Classic misunderstanding (transfer)

xiaoxiao2021-03-06  80

1. Nurses see the patient drinking wine in the ward, I will walk the small voice: "Be careful!" The patient smiled: "Little Baby."

2. A farmer invites veterinarians to give pigs, veterinarians say: It seems to be manualized. The farmer hesitated for a long time, and the courage to say: The line is line, I am afraid that it bite me.

3. There is a big man who saw a man who was about to get off at the bus, and he quickly said to the man: Comrade, your smoke! Men anger: You are getting out!

4. A man in toilet secrets, suddenly seeing one person, turning into, in an instant wind and rain. "My buddy, I really envy you, so fast." "Envy, no pants"

5. A company recruited, the English name of the next girl's girl is "Spring". The Secretary wants to take the opportunity to find your own English level, shout: hi! That is called "Spring", I am turned to you!

6. On the bus, the pregnant woman standing next to the strange man said: You don't know if I am pregnant? I saw a man very nervous: But the child is not mine!

7. Is there a military in the army?

Army: Yes, there is no military discipline! People: Really! Do you want to pay?

Army: What is the money? Our military discipline is transmitted by the above.

8. A man's anger rushing into a unit, shouted: Is it an animal protection association? Staff: Yes, who is it bullied?

9. Farmers: I often feel cold after I got it at night. Doctor: I have passed, at the time, I will hold my wife, it will warm.

Farmer: This method is good, but when is your wife convenient?

10. The prisoner asked the death row sitting on the electric chair before the prison: Do you have any requirements?

Death row: I just hope that when you are punishment, I can hold my hand, let me have a good one.

11. Female secretary: "Boss, your wife came to the phone, she said that I want to kiss you in the phone." Boss: "You will pick it up for me, I will give it to me."

12. A Hu shaved the bald head, touched the brother with the bedroom: "The meat is like my girlfriend butt." A fat did not consciously touched: "Don't say, it's really like"
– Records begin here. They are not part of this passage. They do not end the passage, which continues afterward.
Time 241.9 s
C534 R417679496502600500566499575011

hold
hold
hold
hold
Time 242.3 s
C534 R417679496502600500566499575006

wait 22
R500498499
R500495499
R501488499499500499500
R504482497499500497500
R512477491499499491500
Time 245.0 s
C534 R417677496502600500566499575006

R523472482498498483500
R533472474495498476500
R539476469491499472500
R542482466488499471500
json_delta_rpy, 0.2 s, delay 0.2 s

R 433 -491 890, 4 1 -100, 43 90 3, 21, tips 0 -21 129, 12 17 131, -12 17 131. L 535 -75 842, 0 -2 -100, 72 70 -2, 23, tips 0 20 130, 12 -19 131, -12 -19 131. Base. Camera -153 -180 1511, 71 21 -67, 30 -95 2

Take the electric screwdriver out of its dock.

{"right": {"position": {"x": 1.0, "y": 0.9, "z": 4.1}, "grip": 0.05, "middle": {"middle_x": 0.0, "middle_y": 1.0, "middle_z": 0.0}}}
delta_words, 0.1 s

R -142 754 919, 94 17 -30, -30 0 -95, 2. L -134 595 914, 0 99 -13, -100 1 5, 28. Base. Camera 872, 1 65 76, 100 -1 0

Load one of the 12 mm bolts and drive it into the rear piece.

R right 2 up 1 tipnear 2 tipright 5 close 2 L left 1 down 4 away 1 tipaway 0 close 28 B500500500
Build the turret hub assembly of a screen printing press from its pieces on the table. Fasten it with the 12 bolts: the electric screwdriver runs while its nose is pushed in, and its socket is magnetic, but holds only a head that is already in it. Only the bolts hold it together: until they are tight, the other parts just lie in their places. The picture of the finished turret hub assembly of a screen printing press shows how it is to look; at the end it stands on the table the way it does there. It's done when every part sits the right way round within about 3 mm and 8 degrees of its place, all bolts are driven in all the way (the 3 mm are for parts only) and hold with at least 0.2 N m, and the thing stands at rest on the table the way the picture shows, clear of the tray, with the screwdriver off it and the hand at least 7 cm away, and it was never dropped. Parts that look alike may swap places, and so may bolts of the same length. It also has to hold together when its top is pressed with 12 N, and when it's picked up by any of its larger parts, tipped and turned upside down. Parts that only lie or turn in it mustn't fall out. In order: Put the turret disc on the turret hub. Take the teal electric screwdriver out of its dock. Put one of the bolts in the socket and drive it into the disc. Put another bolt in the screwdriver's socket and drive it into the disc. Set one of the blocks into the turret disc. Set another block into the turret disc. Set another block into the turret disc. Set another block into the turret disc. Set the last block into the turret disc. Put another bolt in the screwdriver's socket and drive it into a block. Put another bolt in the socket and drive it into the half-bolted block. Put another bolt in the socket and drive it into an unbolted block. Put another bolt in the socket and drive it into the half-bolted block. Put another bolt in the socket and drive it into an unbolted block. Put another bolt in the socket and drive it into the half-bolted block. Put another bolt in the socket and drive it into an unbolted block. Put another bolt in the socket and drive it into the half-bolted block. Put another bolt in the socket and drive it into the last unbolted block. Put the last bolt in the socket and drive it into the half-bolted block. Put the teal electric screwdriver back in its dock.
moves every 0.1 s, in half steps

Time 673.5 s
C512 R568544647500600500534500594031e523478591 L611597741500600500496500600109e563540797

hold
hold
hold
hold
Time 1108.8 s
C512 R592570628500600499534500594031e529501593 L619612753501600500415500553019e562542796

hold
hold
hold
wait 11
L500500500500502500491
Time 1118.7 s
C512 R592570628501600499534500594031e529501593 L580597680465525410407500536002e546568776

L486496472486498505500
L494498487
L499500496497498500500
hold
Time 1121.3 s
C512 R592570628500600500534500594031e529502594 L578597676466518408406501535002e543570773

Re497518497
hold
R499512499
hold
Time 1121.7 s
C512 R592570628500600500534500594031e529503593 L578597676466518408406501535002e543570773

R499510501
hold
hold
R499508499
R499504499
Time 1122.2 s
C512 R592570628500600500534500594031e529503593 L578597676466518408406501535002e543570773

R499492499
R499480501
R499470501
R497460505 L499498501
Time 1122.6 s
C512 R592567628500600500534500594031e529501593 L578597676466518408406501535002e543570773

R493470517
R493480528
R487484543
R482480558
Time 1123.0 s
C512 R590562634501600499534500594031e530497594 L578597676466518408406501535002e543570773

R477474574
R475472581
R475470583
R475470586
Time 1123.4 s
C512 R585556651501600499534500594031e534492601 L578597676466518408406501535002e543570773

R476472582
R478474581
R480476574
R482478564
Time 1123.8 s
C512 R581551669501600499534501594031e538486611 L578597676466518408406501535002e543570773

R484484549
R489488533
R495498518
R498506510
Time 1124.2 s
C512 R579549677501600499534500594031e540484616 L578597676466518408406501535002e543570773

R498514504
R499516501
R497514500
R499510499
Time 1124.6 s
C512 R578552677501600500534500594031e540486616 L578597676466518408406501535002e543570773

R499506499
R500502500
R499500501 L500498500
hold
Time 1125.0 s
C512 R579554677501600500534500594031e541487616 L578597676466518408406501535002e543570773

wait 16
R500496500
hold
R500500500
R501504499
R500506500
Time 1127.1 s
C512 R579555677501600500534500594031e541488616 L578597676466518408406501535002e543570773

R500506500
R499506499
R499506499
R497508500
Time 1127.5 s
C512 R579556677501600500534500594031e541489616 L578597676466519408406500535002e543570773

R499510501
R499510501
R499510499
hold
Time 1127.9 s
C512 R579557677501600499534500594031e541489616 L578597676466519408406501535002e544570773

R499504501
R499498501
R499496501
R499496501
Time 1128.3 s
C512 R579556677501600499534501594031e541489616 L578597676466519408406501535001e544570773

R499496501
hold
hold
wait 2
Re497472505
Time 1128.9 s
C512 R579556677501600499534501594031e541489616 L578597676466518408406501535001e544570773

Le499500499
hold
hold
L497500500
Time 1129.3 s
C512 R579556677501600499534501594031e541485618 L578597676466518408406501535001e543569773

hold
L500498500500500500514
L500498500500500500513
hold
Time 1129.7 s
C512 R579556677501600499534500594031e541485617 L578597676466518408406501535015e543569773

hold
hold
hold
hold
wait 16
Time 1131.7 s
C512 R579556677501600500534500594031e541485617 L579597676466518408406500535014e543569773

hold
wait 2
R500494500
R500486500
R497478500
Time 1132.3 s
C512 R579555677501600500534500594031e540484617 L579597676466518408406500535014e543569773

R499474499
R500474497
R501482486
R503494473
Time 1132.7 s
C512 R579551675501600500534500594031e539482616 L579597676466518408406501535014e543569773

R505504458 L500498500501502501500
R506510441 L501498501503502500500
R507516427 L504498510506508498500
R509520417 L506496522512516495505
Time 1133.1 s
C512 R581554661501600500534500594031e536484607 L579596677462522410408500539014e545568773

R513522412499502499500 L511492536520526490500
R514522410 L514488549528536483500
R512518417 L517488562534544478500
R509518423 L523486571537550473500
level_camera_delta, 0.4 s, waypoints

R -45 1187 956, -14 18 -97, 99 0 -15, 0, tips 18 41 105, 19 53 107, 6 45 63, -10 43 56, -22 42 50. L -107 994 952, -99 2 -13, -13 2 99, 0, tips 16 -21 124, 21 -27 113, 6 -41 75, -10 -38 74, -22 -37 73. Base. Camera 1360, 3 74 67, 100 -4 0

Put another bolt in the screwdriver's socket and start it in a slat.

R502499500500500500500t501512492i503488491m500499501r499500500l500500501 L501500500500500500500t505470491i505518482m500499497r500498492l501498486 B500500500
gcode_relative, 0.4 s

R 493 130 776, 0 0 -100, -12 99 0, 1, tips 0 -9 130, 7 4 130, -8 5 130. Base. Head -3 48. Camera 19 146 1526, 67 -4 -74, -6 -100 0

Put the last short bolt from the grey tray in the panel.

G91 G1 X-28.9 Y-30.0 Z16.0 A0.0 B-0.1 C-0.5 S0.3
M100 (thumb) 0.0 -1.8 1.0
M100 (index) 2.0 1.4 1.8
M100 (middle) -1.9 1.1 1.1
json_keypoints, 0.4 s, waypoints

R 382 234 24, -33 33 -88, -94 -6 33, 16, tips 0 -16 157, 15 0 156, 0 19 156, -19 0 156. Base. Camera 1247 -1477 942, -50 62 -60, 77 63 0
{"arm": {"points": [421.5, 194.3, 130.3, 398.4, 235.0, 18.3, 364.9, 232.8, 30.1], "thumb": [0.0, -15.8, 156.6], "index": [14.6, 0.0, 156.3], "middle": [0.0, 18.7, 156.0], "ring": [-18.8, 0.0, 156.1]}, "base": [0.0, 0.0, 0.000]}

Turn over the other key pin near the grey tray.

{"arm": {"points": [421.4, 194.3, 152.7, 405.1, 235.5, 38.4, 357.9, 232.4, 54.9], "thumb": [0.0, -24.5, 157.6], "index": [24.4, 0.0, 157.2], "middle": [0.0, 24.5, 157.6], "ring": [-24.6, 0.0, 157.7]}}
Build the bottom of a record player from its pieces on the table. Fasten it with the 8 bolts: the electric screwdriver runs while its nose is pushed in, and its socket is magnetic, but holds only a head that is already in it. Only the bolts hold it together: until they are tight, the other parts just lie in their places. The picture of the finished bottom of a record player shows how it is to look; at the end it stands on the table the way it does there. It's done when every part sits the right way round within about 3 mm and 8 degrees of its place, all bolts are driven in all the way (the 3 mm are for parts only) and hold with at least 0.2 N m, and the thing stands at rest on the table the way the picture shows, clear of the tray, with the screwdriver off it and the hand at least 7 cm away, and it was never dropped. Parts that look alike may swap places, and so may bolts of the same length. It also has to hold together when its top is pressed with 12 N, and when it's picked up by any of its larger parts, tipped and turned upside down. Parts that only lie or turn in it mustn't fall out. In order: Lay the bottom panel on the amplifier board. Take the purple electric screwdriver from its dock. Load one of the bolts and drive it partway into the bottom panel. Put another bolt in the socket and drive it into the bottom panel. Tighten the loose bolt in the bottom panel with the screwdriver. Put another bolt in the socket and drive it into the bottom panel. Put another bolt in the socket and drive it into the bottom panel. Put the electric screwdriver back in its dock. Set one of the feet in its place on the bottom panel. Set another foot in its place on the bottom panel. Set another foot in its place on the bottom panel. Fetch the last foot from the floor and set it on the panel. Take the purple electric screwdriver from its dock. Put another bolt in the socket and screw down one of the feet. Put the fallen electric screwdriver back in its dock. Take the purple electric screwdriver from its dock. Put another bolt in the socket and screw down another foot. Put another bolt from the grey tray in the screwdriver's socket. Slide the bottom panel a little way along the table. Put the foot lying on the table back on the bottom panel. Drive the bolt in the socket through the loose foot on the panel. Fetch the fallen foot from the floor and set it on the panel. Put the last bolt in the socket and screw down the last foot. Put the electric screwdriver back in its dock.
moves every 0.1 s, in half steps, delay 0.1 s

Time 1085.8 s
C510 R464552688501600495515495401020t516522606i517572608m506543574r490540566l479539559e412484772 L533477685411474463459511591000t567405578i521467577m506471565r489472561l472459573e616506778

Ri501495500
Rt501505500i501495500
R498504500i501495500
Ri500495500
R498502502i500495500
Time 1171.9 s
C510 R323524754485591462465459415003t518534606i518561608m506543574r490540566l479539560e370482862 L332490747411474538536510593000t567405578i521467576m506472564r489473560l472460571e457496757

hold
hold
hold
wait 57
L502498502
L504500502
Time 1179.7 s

13. Sell melon vendors: "Come and eat watermelon, don't want money!" Hunghetuan passerby: "Wow! Too good, boss, come to not be displete."

14. Mrs. Wang pregnant with the tires and showed off from the neighbors of the neighborhood, saying that the tetora is not easy, and an average of 60,000 times will eventually occur. Mr. Li is very amazed: Do you still have time to do housework?

15. Pastor: Who is there at the birthday today? Tom is happy. Pastor: Very good, after the end of the week, please blow these candles!

16. The child is considering the issue of "genetic and environment". Mother plus talk: This problem is very simple, everyone knows if the child is like a father, it is genetics; like a neighbor, that is the environment.

17. Herrushchiff visited the farm, and the reporter took a photo of his pork circle and pig. I saw the newspaper next time: I have a post next to: The third is comrades with Herrushham.

18. Two US middle-aged people have a heartbead in the street. One of them is very excited: friends, Vietnam, 1969! The other refers to the body: friends, banana skin, 20 feet! 19. The woman said: Why do you look so old? Male said: If you like the renminbi, will it care which year is released?